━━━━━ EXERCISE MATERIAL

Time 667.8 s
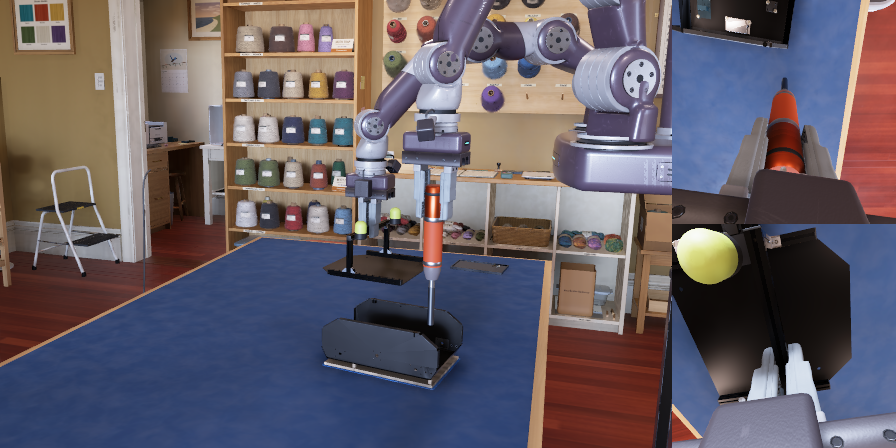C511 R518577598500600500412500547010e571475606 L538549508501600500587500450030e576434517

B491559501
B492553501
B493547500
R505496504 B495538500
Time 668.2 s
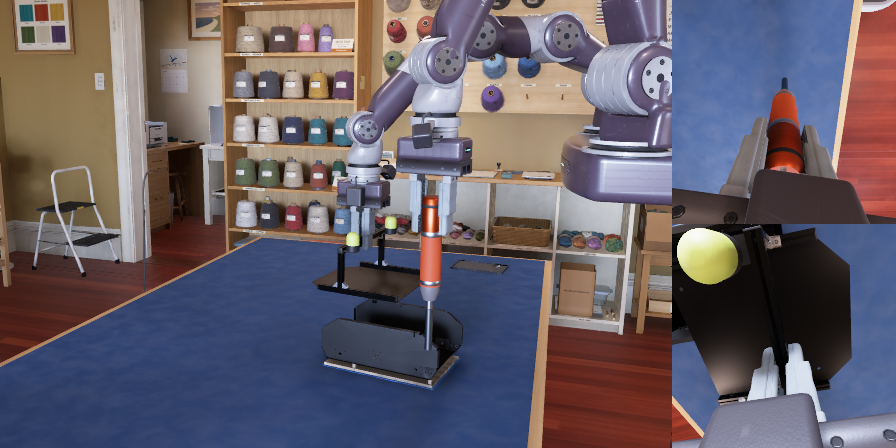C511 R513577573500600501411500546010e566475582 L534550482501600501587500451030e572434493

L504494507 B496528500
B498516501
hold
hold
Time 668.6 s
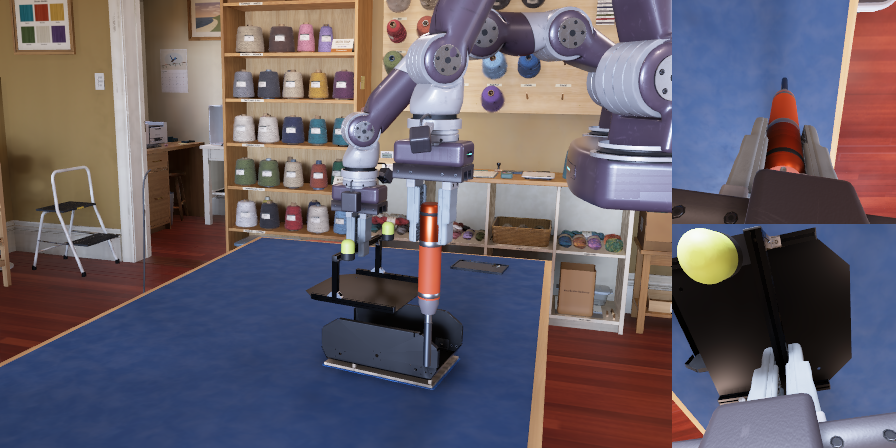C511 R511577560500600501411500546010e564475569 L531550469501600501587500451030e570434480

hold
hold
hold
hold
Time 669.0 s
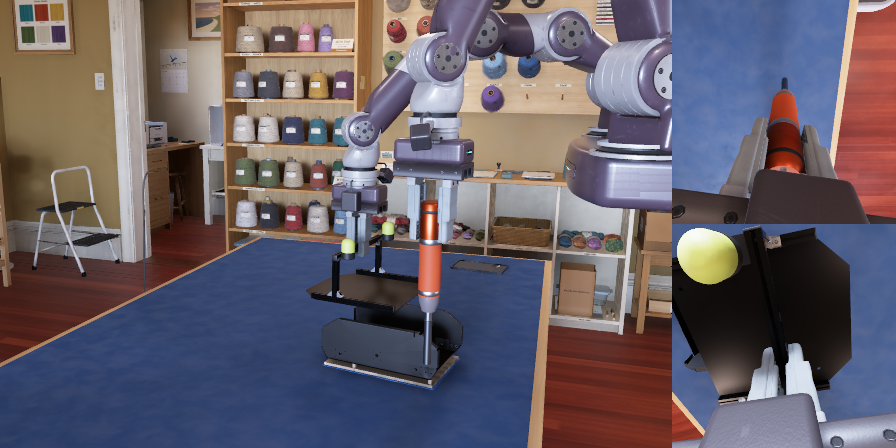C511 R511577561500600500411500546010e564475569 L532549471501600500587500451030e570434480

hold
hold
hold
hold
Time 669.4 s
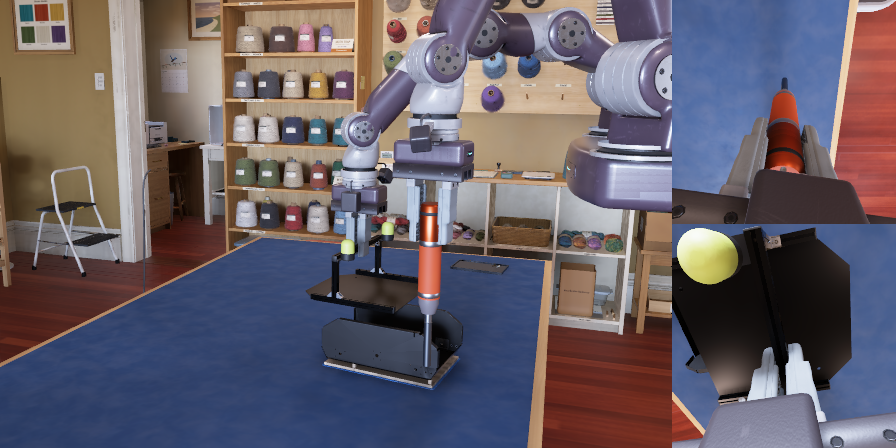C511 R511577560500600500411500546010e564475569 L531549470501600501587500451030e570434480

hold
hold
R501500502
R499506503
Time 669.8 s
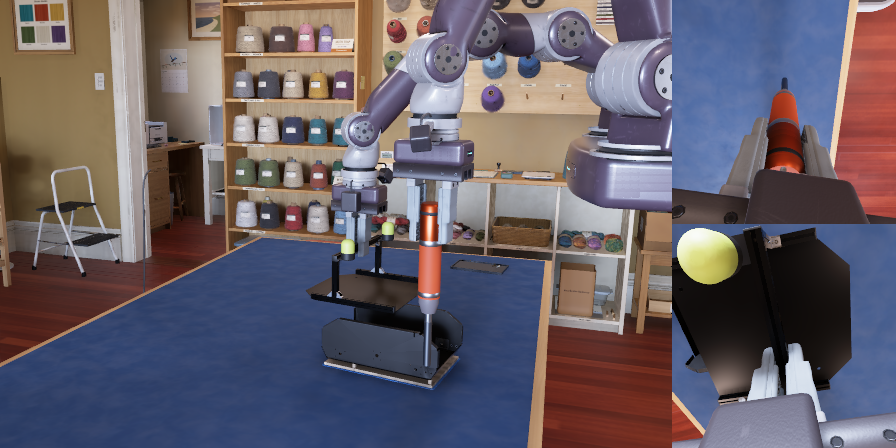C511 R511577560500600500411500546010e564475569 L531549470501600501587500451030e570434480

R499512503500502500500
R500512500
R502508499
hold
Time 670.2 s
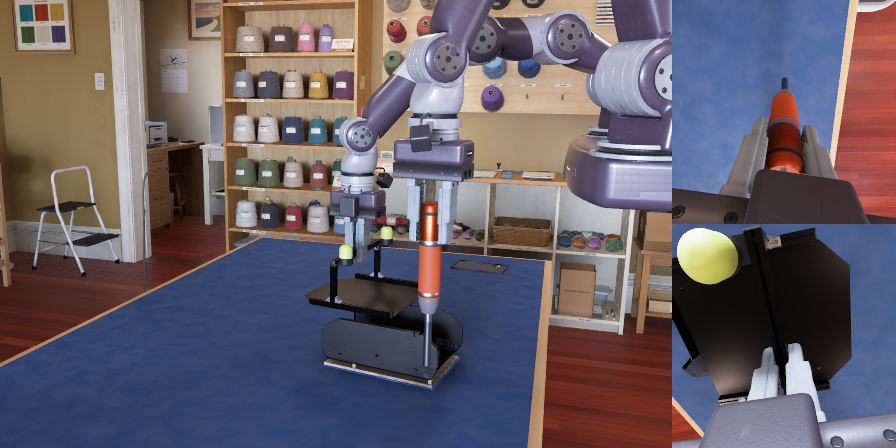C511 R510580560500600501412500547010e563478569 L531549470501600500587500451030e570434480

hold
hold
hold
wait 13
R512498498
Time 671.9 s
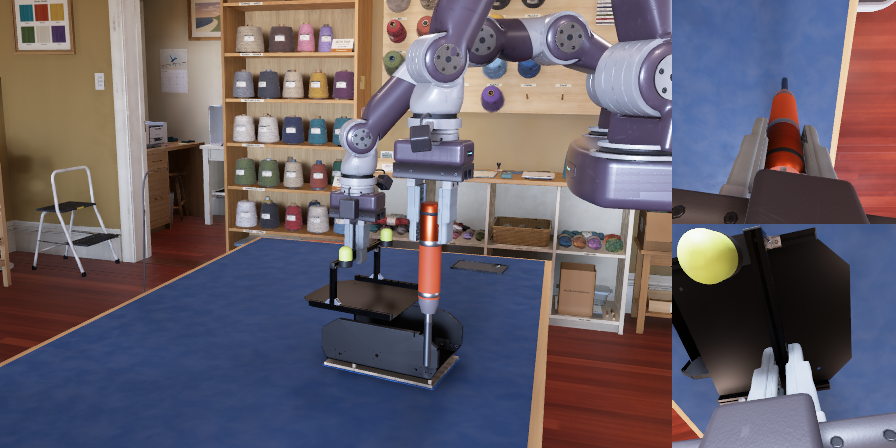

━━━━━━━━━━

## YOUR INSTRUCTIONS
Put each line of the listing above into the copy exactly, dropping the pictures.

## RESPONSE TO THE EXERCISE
Time 667.8 s
C511 R518577598500600500412500547010e571475606 L538549508501600500587500450030e576434517

B491559501
B492553501
B493547500
R505496504 B495538500
Time 668.2 s
C511 R513577573500600501411500546010e566475582 L534550482501600501587500451030e572434493

L504494507 B496528500
B498516501
hold
hold
Time 668.6 s
C511 R511577560500600501411500546010e564475569 L531550469501600501587500451030e570434480

hold
hold
hold
hold
Time 669.0 s
C511 R511577561500600500411500546010e564475569 L532549471501600500587500451030e570434480

hold
hold
hold
hold
Time 669.4 s
C511 R511577560500600500411500546010e564475569 L531549470501600501587500451030e570434480

hold
hold
R501500502
R499506503
Time 669.8 s
C511 R511577560500600500411500546010e564475569 L531549470501600501587500451030e570434480

R499512503500502500500
R500512500
R502508499
hold
Time 670.2 s
C511 R510580560500600501412500547010e563478569 L531549470501600500587500451030e570434480

hold
hold
hold
wait 13
R512498498
Time 671.9 s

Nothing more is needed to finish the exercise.